A001579, A001550, etc.

[Henry Gould]

Sequence A001579 concerns 3, 14, 70, 368, 2002, 11144, 63010, 360248, .
. . about
which the OEIS gives the formula 3^n + 5^n + g^n. NO reference or other
information is given. Why was this particular sequence chosen to be
listed?

Sequence A001550 which concerns 3, 6, 14, 36, 98, 276, 794, . . .    is
also listed
and a reference is given to Abramowitz and Stegun, Handbook of
Mathematical Tables
and Functions (the valuable old Bureau of Standards book) and the
formula
1^n + 2^n  + 3^n is given. I can understand why  this might be listed,
because
the general series 1^n + 2^n + 3^n + 4^n + . . . + k^n  is  the natural
and useful
sum of the n-th powers of the first k natural numbers.

I also tried to find the sequences with formulas 1^n + 3^n + 6^n,  1^ +
3^n + 5^n,
3^n + 5^n + 7^n,  2^n + 3^n + 7^n,   3^n + 4^n + 5^n, and a number other
examples
of sequences given by the trinomial  a^n + b^n + c^n, and came up quite
empty-
handed.

In view of this I wonder why sequence A001579 is listed?

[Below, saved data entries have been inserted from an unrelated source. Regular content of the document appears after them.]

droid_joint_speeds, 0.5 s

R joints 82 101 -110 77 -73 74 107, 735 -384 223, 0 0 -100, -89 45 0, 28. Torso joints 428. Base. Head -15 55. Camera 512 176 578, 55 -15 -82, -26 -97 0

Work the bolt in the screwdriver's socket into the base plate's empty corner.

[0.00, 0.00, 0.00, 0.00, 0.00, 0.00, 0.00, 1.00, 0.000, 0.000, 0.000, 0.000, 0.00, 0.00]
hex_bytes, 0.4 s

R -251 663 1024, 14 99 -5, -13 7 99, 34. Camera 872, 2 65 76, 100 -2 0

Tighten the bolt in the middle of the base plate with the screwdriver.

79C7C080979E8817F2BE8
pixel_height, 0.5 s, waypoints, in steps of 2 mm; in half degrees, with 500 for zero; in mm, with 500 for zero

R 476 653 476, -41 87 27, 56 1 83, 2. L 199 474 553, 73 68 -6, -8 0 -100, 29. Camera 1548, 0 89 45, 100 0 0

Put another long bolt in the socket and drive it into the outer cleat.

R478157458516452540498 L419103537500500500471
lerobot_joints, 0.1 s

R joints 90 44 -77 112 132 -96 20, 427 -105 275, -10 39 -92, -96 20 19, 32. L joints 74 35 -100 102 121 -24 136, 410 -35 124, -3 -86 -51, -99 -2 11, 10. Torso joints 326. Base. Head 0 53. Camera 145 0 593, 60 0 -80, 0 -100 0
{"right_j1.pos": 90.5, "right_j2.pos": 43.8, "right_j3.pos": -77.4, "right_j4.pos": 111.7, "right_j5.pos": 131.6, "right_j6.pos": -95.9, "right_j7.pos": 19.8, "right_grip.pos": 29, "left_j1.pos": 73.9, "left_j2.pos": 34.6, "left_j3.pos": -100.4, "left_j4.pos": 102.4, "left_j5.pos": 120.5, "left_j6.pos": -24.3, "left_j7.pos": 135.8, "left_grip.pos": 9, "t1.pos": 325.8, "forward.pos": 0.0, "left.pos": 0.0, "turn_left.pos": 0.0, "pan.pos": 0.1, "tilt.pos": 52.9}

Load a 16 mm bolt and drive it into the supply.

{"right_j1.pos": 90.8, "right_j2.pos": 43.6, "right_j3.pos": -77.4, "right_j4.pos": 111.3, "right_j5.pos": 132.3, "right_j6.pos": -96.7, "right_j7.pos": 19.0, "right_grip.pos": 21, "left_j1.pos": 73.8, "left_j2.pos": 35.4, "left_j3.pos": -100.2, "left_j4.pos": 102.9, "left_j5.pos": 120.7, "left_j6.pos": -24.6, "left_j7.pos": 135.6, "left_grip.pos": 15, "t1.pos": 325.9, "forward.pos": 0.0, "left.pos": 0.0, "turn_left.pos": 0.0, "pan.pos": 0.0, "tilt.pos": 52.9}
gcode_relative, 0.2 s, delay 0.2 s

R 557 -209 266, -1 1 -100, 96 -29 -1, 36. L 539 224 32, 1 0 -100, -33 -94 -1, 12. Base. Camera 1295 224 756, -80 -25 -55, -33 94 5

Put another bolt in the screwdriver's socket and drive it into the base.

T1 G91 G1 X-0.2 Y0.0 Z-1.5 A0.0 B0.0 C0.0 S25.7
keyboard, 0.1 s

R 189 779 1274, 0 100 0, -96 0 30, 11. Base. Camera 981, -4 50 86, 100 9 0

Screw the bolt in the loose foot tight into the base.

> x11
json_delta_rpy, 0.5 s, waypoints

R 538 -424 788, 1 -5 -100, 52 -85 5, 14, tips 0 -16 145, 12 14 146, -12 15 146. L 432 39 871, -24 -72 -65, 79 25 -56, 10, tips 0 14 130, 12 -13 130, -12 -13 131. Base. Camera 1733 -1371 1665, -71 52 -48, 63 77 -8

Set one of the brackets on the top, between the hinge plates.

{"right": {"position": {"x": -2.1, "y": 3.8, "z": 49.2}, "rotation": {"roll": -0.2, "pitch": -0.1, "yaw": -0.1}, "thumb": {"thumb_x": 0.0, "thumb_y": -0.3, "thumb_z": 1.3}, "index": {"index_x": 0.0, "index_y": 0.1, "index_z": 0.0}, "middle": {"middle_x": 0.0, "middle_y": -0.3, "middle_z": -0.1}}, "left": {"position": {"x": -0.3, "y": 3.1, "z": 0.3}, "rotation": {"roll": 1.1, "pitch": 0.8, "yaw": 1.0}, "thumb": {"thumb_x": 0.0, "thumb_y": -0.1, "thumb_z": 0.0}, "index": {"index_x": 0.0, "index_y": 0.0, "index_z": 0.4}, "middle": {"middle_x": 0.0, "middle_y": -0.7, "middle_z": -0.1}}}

Seqfans may be slightly amused as to why I am curious about A001579 in
the
first place. While I haven't thought about any combinatorial or
number-theoretic
significance of the sequence, I was getting ready to pay my bill at a
local
restaurant and the amount was $6.53. I have the Hardy-Ramanujanish habit
of
looking for interesting thing about any and all numbers, so I quickly
calculated
the values of many terms of 3, 14, 70, 368, 2002, 11144, 63010, 360248,
. . .
and found not only the present year 2002, but also my house number 368,
and
thereby the sequence became of interest.

With reference to my paper :The Girard-Waring power sum formulas for
symmetric functions and Fibonacci sequences", Fibonacci Quarterly,
37(1999),
No. 2, May, pp. 135-140, it is clear that the sequences of form  a^n +
b^n + c^n

are sums involving the expression (n/n-2k) C(n-2k,k) where C is, of
course.
the usual binomial coefficient, and therefore the sequence a^n + b^n +
c^n
has combinatorial significance.

The question I come down to, then, is this: For which values of a, b, c,
should
we list the sequences values in OEIS? This is one reason I tried a
number of
different values of a, b, and c.

More generally, we should consider  A_n  =  a^n + b^n + c^n + d^n + . .
. +k^n.

Does any one have any keen ideas about these matters?

I wish first of all to know how come 3, 14, 70, 368, 2002, 11144, etc.
was of
sufficient interest to be listed with just a formula, whereas numerous
similar
such sequences are not listed.

Seriatim,

Henry W. Gould